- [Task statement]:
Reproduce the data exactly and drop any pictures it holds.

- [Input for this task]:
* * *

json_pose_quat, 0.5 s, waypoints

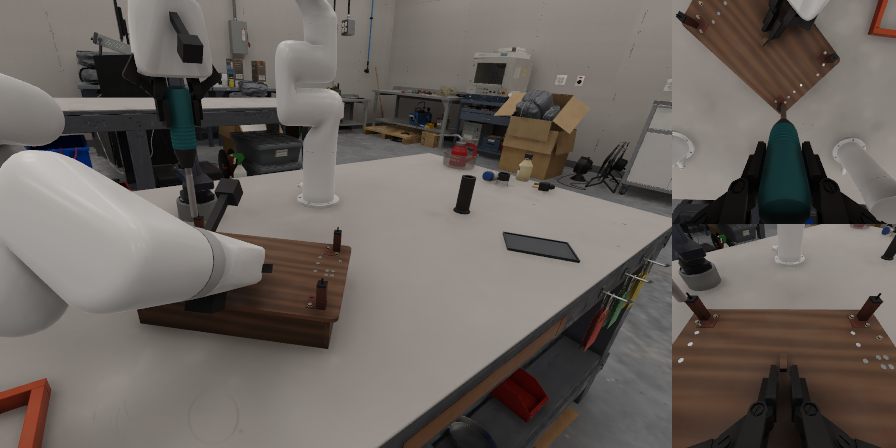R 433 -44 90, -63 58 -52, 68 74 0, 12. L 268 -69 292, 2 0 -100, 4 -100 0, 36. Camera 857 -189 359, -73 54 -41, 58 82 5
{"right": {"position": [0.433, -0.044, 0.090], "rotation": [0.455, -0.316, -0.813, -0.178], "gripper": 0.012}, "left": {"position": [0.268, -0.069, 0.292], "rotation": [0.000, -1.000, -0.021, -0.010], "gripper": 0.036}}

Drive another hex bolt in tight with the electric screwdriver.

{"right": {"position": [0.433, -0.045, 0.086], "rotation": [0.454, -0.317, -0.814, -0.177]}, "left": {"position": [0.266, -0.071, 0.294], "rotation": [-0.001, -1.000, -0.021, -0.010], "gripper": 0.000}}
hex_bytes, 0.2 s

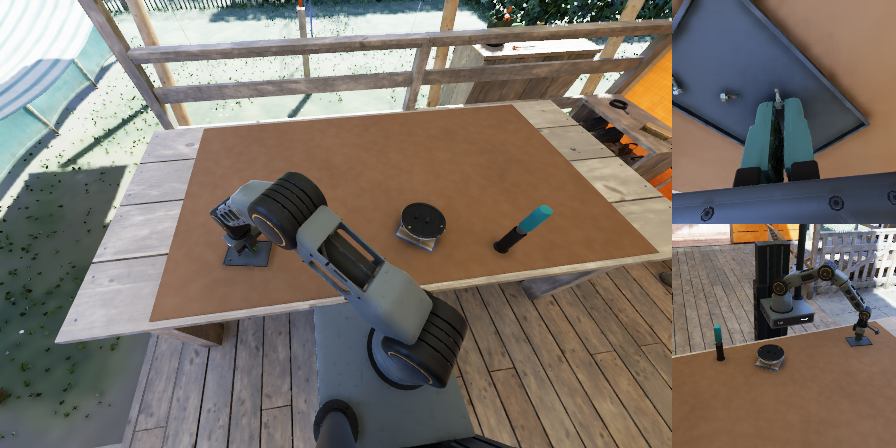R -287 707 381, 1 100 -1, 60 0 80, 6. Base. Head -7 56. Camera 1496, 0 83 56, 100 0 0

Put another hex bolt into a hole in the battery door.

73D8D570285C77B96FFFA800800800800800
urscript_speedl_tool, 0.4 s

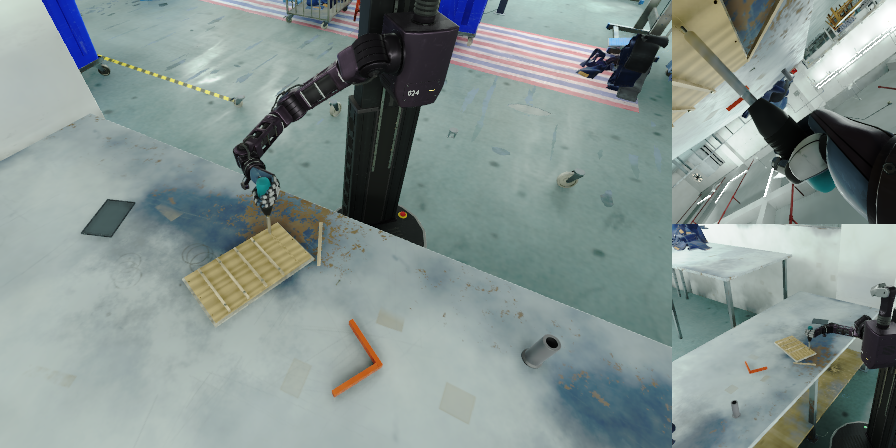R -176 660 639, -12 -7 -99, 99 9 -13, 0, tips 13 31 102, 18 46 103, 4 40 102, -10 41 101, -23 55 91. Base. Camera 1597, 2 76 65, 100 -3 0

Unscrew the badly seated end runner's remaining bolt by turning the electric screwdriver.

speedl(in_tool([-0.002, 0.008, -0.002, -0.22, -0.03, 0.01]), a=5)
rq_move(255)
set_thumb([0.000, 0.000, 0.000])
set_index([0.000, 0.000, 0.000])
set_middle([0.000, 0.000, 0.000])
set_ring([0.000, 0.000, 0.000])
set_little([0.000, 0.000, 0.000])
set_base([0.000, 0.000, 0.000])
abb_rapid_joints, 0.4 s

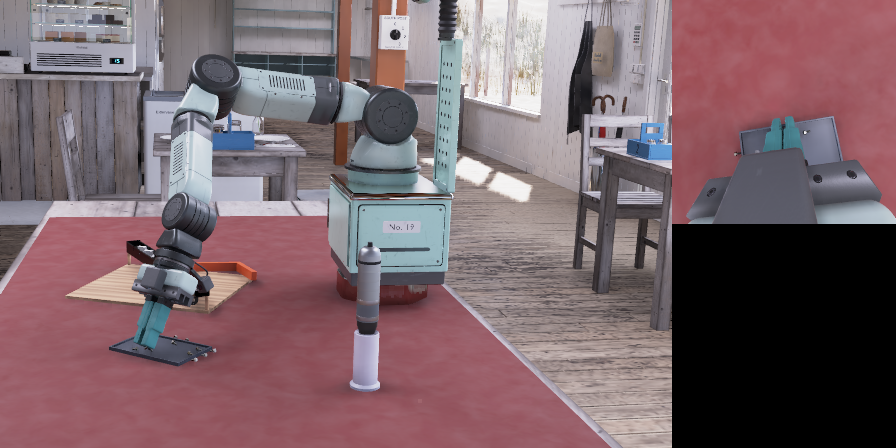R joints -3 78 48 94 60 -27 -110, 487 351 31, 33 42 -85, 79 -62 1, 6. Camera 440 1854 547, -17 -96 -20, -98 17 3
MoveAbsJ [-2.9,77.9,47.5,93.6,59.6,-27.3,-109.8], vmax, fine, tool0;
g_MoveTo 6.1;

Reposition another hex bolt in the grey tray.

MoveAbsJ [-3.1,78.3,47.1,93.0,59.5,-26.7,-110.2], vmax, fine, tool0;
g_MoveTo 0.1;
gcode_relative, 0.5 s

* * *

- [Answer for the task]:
json_pose_quat, 0.5 s, waypoints

R 433 -44 90, -63 58 -52, 68 74 0, 12. L 268 -69 292, 2 0 -100, 4 -100 0, 36. Camera 857 -189 359, -73 54 -41, 58 82 5
{"right": {"position": [0.433, -0.044, 0.090], "rotation": [0.455, -0.316, -0.813, -0.178], "gripper": 0.012}, "left": {"position": [0.268, -0.069, 0.292], "rotation": [0.000, -1.000, -0.021, -0.010], "gripper": 0.036}}

Drive another hex bolt in tight with the electric screwdriver.

{"right": {"position": [0.433, -0.045, 0.086], "rotation": [0.454, -0.317, -0.814, -0.177]}, "left": {"position": [0.266, -0.071, 0.294], "rotation": [-0.001, -1.000, -0.021, -0.010], "gripper": 0.000}}
hex_bytes, 0.2 s

R -287 707 381, 1 100 -1, 60 0 80, 6. Base. Head -7 56. Camera 1496, 0 83 56, 100 0 0

Put another hex bolt into a hole in the battery door.

73D8D570285C77B96FFFA800800800800800
urscript_speedl_tool, 0.4 s

R -176 660 639, -12 -7 -99, 99 9 -13, 0, tips 13 31 102, 18 46 103, 4 40 102, -10 41 101, -23 55 91. Base. Camera 1597, 2 76 65, 100 -3 0

Unscrew the badly seated end runner's remaining bolt by turning the electric screwdriver.

speedl(in_tool([-0.002, 0.008, -0.002, -0.22, -0.03, 0.01]), a=5)
rq_move(255)
set_thumb([0.000, 0.000, 0.000])
set_index([0.000, 0.000, 0.000])
set_middle([0.000, 0.000, 0.000])
set_ring([0.000, 0.000, 0.000])
set_little([0.000, 0.000, 0.000])
set_base([0.000, 0.000, 0.000])
abb_rapid_joints, 0.4 s

R joints -3 78 48 94 60 -27 -110, 487 351 31, 33 42 -85, 79 -62 1, 6. Camera 440 1854 547, -17 -96 -20, -98 17 3
MoveAbsJ [-2.9,77.9,47.5,93.6,59.6,-27.3,-109.8], vmax, fine, tool0;
g_MoveTo 6.1;

Reposition another hex bolt in the grey tray.

MoveAbsJ [-3.1,78.3,47.1,93.0,59.5,-26.7,-110.2], vmax, fine, tool0;
g_MoveTo 0.1;
gcode_relative, 0.5 s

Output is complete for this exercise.